Type V phosphodiesterase (PDE V) metabolizes cGMP and is abundant in the kidney and vasculature and was reported recently in the heart (11,12). The exact role of PDE V in the kidney in CHF remains poorly defined, particularly in overt CHF. In contrast, in renal disease states such as nephrotic syndrome, it has been shown that PDE V contributes to renal impairment and reduced sensitivity to NP (13). Sildenafil is a PDE V inhibitor that is used clinically for erectile dysfunction and is undergoing evaluation for the management of pulmonary hypertension (14,15). Despite the importance of PDE V in the regulation of renal function, especially as a modulator of the NP and NO systems at the level of the glomerulus, the effects of chronic PDE V inhibition (PDE VI) in CHF on renal function has not been well defined.

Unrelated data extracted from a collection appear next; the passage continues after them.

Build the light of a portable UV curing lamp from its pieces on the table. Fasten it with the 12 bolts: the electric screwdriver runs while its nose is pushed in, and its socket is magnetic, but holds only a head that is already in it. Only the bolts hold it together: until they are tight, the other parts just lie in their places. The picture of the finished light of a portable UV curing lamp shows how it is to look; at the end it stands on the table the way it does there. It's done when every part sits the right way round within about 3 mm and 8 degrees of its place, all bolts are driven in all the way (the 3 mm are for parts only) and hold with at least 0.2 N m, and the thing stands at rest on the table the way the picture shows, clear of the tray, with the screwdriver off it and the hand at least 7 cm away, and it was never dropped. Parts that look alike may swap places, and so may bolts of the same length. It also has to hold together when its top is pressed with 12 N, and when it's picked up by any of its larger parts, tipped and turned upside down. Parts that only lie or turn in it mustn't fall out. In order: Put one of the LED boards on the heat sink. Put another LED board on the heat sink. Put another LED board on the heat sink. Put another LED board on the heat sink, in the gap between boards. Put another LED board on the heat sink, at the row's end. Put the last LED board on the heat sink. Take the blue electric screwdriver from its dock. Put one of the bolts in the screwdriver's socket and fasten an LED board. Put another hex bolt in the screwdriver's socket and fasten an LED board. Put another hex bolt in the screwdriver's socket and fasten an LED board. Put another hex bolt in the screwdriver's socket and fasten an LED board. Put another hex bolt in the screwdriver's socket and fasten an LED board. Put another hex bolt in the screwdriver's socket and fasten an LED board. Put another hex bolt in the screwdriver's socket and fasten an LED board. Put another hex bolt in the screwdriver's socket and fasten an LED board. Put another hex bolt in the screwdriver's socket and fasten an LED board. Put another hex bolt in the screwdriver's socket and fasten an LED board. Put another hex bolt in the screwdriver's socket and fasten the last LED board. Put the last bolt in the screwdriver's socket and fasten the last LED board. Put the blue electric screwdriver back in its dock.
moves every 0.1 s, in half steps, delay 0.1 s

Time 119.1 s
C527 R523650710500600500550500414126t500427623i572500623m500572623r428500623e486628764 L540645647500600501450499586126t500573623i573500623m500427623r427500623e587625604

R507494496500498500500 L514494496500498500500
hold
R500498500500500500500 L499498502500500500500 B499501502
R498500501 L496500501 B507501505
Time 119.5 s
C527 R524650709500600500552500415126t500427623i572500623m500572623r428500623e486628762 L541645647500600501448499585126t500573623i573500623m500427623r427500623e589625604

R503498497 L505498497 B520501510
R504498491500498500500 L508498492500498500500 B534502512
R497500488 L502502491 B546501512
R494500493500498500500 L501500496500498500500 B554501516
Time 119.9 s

Although myocardial function has been reported to improve with chronic PDE VI in a model of experimental ventricular dysfunction (12), like other potent neurohumoral modulators, such as endothelin receptor antagonists, this may be associated with systemic vasodilation that may fail to enhance renal function in CHF despite improvements in myocardial function (16). Therefore, it remains a high priority to define the effects of chronic PDE VI on the kidney in CHF. Furthermore, the concept of maximizing the renal NP/cGMP system with PDE VI combined with exogenous BNP administration represents a novel approach in CHF that warrants further investigation.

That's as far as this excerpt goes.